By Tom Bradley
In his June Investment Outlook, PIMCO’s Bill Gross says that the Quantitative Easing policy (QE) of the U.S. Federal Reserve hasn’t worked. He points out that over the last 5 years there hasn’t been a 12-month period when the economy has grown faster than 2.5%. Thus his conclusion: QE hasn’t worked.
Now, let me first state that I too am of the view that the Fed has gone too far in trying to manage/stimulate the economy. They had to act during the 2008/09 crisis, and thank goodness they did, but they’ve continued to micro-manage ever since. Like Mr. Gross, I think the Fed has got in the way of economic healing, which has to occur before the next up cycle can start. I suspect we’re now behind where we’d otherwise be if the Fed had pulled back and let the cycle play out.

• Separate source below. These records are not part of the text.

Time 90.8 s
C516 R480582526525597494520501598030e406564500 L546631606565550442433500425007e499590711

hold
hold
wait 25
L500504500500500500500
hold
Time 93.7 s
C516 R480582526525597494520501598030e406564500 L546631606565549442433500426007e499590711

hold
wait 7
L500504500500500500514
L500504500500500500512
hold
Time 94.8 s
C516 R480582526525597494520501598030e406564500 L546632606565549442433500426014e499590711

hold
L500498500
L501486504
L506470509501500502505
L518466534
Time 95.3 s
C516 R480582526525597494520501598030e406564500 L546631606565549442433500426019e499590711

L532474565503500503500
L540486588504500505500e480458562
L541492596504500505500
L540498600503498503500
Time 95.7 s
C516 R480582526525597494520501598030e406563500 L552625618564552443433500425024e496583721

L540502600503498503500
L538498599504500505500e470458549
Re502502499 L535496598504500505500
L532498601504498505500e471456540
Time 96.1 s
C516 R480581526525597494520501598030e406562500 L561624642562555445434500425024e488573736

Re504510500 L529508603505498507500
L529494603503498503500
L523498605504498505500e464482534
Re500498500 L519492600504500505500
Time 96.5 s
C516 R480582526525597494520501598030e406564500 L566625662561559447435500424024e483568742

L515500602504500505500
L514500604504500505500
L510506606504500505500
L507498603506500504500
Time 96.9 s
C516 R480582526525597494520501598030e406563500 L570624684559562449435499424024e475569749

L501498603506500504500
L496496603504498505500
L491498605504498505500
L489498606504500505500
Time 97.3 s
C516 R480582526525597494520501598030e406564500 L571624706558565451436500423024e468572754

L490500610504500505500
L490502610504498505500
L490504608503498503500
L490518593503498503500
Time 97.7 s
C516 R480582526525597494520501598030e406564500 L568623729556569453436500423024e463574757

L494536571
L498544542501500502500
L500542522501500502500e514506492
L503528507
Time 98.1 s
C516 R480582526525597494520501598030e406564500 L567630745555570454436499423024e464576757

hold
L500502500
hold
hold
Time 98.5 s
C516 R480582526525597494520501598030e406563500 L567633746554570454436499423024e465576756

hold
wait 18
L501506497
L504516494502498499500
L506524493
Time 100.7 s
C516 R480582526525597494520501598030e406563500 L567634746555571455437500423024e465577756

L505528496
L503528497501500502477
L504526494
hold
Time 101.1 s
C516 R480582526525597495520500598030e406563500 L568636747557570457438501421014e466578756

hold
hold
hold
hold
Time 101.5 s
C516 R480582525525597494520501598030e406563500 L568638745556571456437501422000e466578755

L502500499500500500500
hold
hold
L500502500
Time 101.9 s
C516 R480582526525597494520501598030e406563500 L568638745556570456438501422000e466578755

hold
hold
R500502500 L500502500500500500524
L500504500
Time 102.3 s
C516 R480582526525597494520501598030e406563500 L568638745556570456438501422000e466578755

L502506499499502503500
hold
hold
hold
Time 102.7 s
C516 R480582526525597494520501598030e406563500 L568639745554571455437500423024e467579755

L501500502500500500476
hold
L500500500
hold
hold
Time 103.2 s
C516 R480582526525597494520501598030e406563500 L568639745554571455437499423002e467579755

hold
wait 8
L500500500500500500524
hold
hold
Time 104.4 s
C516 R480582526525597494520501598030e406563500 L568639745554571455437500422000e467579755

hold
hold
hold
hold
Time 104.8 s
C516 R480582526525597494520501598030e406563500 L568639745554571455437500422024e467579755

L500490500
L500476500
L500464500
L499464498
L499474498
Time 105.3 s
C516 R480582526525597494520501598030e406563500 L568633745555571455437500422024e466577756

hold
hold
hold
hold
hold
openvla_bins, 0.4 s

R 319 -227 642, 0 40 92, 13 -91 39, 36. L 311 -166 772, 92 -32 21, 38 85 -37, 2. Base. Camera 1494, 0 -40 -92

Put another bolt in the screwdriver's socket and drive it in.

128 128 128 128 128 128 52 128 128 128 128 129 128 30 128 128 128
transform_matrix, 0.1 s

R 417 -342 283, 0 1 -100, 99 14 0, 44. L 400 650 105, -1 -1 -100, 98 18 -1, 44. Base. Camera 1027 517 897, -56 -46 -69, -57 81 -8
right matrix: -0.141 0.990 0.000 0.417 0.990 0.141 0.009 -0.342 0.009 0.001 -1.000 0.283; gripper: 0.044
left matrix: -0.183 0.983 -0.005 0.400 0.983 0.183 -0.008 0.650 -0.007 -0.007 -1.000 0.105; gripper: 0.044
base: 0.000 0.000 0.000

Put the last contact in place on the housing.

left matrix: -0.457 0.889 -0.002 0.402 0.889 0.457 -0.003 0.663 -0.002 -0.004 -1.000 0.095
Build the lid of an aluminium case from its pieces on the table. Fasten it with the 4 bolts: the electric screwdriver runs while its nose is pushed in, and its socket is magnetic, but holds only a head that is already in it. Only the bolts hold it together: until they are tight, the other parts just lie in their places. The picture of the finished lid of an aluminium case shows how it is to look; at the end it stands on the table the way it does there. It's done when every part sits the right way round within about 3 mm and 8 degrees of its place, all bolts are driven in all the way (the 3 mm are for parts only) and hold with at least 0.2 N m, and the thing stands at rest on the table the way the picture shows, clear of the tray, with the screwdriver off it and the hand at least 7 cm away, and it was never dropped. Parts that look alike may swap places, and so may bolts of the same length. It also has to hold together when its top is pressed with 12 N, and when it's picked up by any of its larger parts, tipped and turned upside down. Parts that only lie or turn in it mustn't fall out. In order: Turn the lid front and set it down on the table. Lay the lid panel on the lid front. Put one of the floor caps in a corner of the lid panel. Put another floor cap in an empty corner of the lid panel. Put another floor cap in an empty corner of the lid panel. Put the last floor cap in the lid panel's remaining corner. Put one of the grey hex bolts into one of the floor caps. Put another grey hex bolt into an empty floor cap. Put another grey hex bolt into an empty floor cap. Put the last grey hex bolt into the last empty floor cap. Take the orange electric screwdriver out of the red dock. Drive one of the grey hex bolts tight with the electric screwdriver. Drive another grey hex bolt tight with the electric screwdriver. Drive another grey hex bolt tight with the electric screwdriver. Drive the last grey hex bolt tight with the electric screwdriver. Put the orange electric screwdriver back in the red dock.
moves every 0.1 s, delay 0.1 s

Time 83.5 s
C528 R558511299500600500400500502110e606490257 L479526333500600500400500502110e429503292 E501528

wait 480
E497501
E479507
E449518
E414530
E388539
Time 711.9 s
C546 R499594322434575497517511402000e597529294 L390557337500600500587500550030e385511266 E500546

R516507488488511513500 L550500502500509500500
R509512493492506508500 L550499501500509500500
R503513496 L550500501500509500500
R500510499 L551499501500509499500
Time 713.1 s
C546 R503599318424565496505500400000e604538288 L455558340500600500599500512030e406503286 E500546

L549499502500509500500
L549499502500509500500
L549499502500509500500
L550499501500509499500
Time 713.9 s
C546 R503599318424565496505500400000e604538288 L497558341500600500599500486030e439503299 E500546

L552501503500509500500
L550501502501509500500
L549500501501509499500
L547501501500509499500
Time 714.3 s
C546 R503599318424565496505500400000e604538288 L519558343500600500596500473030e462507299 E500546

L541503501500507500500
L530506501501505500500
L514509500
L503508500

Having said that, I find Mr. Gross’ comment interesting. Yes, the economy has been growing slowly, but it has been growing while the rest of the western world (Europe and Japan) has not. How can he (along with many others who share his view) say it hasn’t been working if he doesn’t know what would have happened without the QE trilogy? It seems to me that the U.S. economy has done surprisingly well in the face of all its challenges. I’d say that the Fed’s meddling has enhanced GDP growth. Unfortunately, it’s borrowed the growth from a time in the future when the necessary healing will need to occur.